In 2HDMs [11–14], there are five physical Higgs bosons: the CP-even h and H, the CP-odd A and the charged Higgs bosons, H^±. The charged Higgs couplings to the photon and the Z boson are completely specified in terms of the electric charge and the weak mixing angle, θ _W, and therefore, at tree level, the production cross-section depends only on the charged Higgs boson mass. Higgs bosons couple proportionally to the particle mass and therefore decay preferentially to heavy particles, but the precise branching ratios may vary significantly depending on the model. Two scenarios are considered in this paper. The first one effectively allows the charged Higgs boson to decay to fermions only, which is the case in type II 2HDM for not too small values of m _A (the neutral CP-odd A boson mass) or tanβ (the ratio of the two Higgs doublet vacuum expectation values). In this model the isospin \(+\frac{1}{2}\) fermion-couplings to the charged Higgs boson are proportional to 1/tanβ, while the isospin \(-\frac{1}{2}\) fermion-couplings are proportional to tanβ. This scenario is treated in Sect. 2. In the second scenario, type I 2HDM, all fermions couple proportionally to 1/tanβ. Consequently, the second scenario effectively allows the charged Higgs boson to also decay into gauge (possibly off-shell) bosons and Higgs bosons (see Sect. 3).
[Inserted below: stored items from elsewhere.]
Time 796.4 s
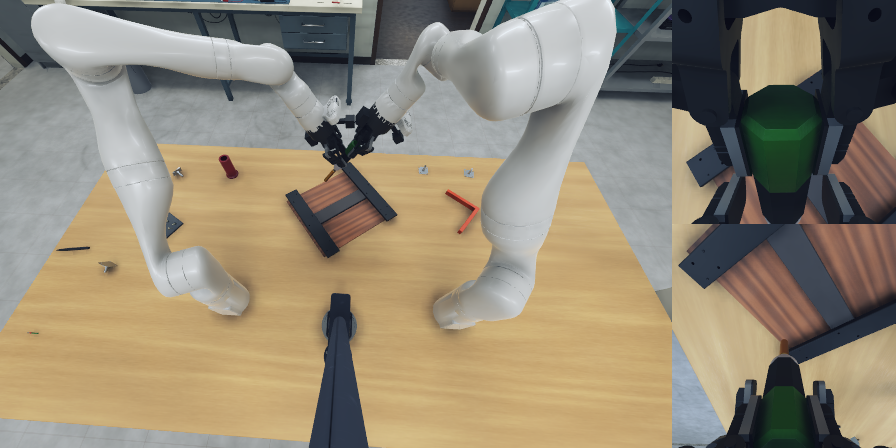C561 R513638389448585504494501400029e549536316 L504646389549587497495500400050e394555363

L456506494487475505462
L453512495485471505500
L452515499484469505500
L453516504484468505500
Pair-production of charged Higgs bosons via s-channel exchange of a \(\mathrm{Z^{0}}\) boson would modify the decay width of the \(\mathrm{Z^{0}}\) boson. Therefore electroweak precision measurements set indirect bounds on the mass of the charged Higgs boson regardless of its decay branching ratios. The difference between the measured decay width of the \(\mbox{$\mathrm{Z^{0}}$}\) (Γ _Z) and the prediction from the SM sets a limit on any non-standard (non SM) contribution to \(\mbox {$\mathrm{Z^{0}}$}\) decay. The \(\mbox{$\mathrm{Z^{0}}$}\) decay width has been measured precisely during the first phase of LEP (LEP-1). The final LEP result [15] set the limit \(\varGamma_{\rm non SM}<2.9\) MeV/c ² (95 % C.L.), which translates to \(\mbox{$m_{\mathrm{H}^{\pm}}$}>\) 39.6 GeV/c ² (95 % C.L.). Direct searches during the LEP-1 period set a lower bound for the charged Higgs boson mass at 44.1 GeV/c ² at 95 % C.L. for type II 2HDM [16–19]. The combination in this paper is performed for charged Higgs boson masses of 43 GeV/c ² or larger, since the region below 43 \({\rm GeV}/c^{2}\) has been covered by individual experiments.
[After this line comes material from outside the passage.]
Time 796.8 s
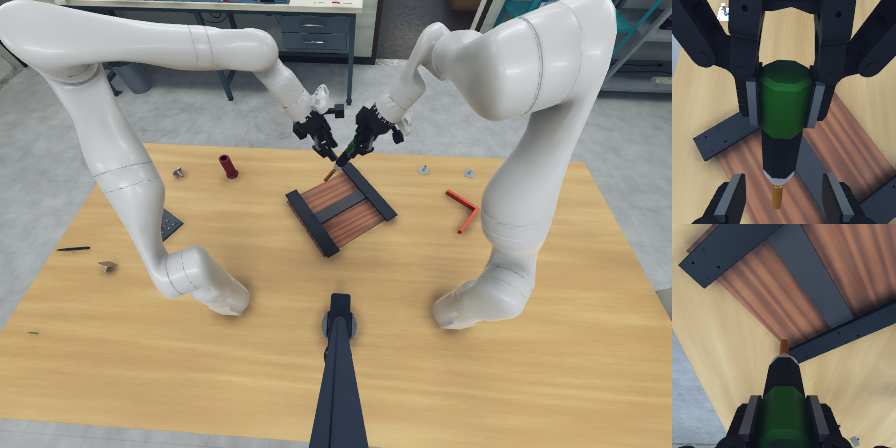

For this combination of data, the cross-sections (and branching ratios for type II 2HDM) are calculated within the HZHA program package [20], and the branching ratios of the charged Higgs boson in type I 2HDM are taken from Ref. [21].
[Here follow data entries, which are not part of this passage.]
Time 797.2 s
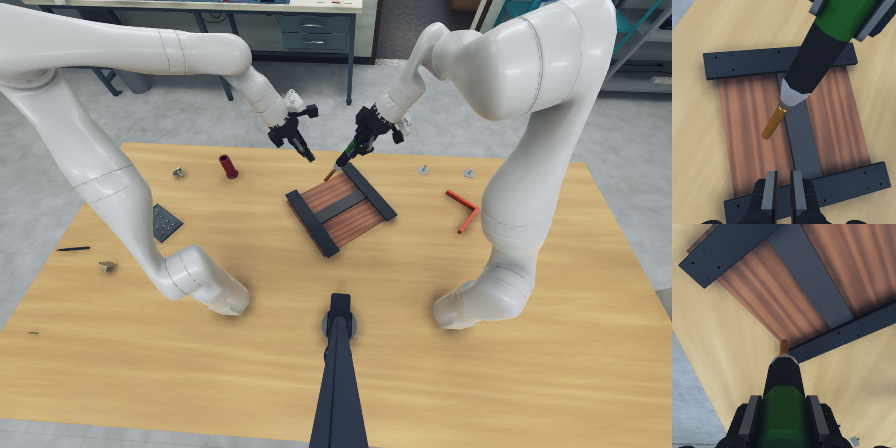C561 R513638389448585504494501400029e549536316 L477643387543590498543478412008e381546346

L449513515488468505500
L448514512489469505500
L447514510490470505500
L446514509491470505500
The input from the four experiments [4–9] which is used in the combination procedure is provided on a channel-by-channel basis. The word “channel” designates any subset of the data where a Higgs boson search has been carried out. Table 1 shows a summary of all channels available for this combination. It amounts to 22 channels from ALEPH, 43 from DELPHI, 12 from L3 and 45 from OPAL.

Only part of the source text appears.